Si rien de tout ce que nous avons vu n’explique le recours à Senneton, l’extrême rareté des exemplaires, en revanche, signale soit un petit tirage pour une édition à l’essai, hypothèse contredite tant par l’adresse liminaire au peuple français que par la perfection matérielle de l’impression, soit une destruction qu’on pourrait mettre au compte du pillage du fonds des Senneton durant l’exil de Claude, si le stock avait pris le chemin de Lyon69, voire, beaucoup plus tard pendant les troubles de la Ligue, de la maison de Pasquier. Mais on peut aussi imaginer que l’auteur, propriétaire de ce stock entreposé chez lui, l’ait lui-même fait disparaître avant commercialisation ou distribution : au moins l’un des trois70 exemplaires connus aujourd’hui n’est en tout cas jamais passé par un étal. Car quand Pasquier remanie à la fin de sa vie ses Recherches, il précise au début du chapitre Admirauté, Eaux et Forests du livre II, que « ce second livre fut premierement imprimé en l’an 1567. depuis augmenté selon la diversité des impressions, et maintenant en cette année 1615 d[‘un] nouvel appentis » 71. Au format d’un tout petit in-octavo, l’édition orléanaise de Pierre Trepperelde 1567 avait été imprimée sur du papier médiocre et reprenait les liminaires des éditions précédentes72. En certifiant originale cette édition peu glorieuse, l’octogénaire ou ses héritiers falsifiaient les faits et oblitéraient jusqu’au souvenir des amitiés lyonnaises et de l’édition Senneton.

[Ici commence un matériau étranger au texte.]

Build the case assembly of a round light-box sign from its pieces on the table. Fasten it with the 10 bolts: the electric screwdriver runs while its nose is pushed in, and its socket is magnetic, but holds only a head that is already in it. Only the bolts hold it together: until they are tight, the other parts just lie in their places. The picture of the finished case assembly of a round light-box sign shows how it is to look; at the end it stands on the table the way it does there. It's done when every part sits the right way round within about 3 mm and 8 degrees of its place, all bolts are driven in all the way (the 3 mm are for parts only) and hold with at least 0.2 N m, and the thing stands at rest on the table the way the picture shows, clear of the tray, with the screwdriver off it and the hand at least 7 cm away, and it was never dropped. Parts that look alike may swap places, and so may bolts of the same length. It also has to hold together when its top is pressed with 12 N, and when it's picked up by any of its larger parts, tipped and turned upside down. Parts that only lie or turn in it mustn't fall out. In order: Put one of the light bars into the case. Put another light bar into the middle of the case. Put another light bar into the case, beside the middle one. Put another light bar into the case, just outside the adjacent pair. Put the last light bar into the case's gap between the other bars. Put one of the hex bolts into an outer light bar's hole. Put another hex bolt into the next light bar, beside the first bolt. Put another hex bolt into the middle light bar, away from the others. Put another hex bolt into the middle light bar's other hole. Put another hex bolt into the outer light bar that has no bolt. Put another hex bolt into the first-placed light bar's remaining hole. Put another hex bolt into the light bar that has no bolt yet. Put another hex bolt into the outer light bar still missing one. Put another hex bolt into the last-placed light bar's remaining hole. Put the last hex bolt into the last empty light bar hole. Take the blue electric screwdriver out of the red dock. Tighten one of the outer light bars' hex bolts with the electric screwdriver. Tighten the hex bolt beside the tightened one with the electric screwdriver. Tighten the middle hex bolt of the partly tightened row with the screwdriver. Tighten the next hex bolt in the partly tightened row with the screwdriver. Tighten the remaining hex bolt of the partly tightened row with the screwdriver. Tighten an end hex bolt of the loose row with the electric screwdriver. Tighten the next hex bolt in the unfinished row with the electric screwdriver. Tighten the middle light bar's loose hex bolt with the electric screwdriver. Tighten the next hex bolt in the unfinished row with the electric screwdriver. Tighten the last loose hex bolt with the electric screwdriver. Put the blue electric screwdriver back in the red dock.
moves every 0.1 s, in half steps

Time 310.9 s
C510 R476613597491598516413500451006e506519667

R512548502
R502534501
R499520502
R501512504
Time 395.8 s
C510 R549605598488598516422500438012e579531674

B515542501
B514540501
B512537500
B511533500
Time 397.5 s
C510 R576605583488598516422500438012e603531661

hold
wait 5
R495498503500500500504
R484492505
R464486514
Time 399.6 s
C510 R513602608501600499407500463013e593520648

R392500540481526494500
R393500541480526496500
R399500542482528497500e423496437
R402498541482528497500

Alors, publier le second livre des Recherches de la France sous la marque de la salamandre en 1565 et l’avoir oublié cinquante ans plus tard, signifiait-il donc qu’on avait cédé à des suggestions, des pressions amicales ? Qu’on avait fait un geste militant, gallican ou calviniste ? Ou simplement qu’on avait voulu croire encore à la concorde des deux religions, comme y avait cru en 1561 l’anonyme auteur de L’Exhortation aux princes et seigneurs du Conseil privé du Roy pour obvier aux seditions qui occultement semblent nous menacer pour le fait de la Religion, ce S[tephanus] P[aschsius] qui voulait une médiation pacifique entre des politiques, alors papistes par opportunisme, une élite protestante raidie dans le dogme, un peuple catholique conservateur et les fidèles des deux Églises fanatisés par leurs prêcheurs73. Que Pasquier ait vu en Senneton un bon et solide marchand, amateur de bel ouvrage, parent de ses amis ; qu’il ait vu ensuite en lui plus que le libraire de Kerquefinen, celui de Du Moulin, emblème d’une résistance éclairée et obstinée aux empiètements des pouvoirs, et qu’il ait été tenté lui aussi par une manifestation d’indépendance74, voilà l’évidence. Pour le reste, difficile de mettre en doute la catholicité d’un père qui « pour rien (…) n’eust envie de changer de religion » alors que « plusieurs estimèrent » que Nicolas, son second fils, baptisé à Saint-Nicolas-du-Chardonnet le 10 février 1562, aurait dû être porté devant le patriarche75 ; d’un écrivain qui publiera en 1586 des lettres aux amis Kerquefinen et Fonssomme un temps tentés par la réforme, tout en proclamant depuis la même tribune qu’il voulait « vivre et mourir en ceste foy, et à la [s]ienne volonté que toute nostre France fust reduite souz la mesme creance » 76 ; d’un avocat qui allait, ou venait de se faire connaître en plaidant, avec maintes protestations d’orthodoxie, pour l’Université contre les jésuites77 ; d’un futur patriarche des lettres qui protestera encore solennellement à l’adresse de Claudio Aquaviva, leur général :

Je vous prie de croire que je ne fus jamais Huguenot (j’useray du mot qui nous est en ceste France malheureusement trop familier). Il y a soixante ans et plus de passez que la porte m’y estoit impunement ouverte : toutesfois j’ay depuis ma jeunesse jusques à huy, conduit, d’une mesme teneur, ma religion en l’Eglise Catholique, Apostolique, Romaine, et non seulement conduit ains en ay fait profession publique par mes Livres…78

Oui, les trois exemplaires rescapés de l’édition Senneton du Second livre des Recherches témoignent qu’en 1565 la porte était « impunément ouverte » à Pasquier. Mais ils disent aussi que, tout compte fait, il préféra que la postérité ignorât jusqu’à sa tentative ou ses tentations personnelles de passer le seuil79.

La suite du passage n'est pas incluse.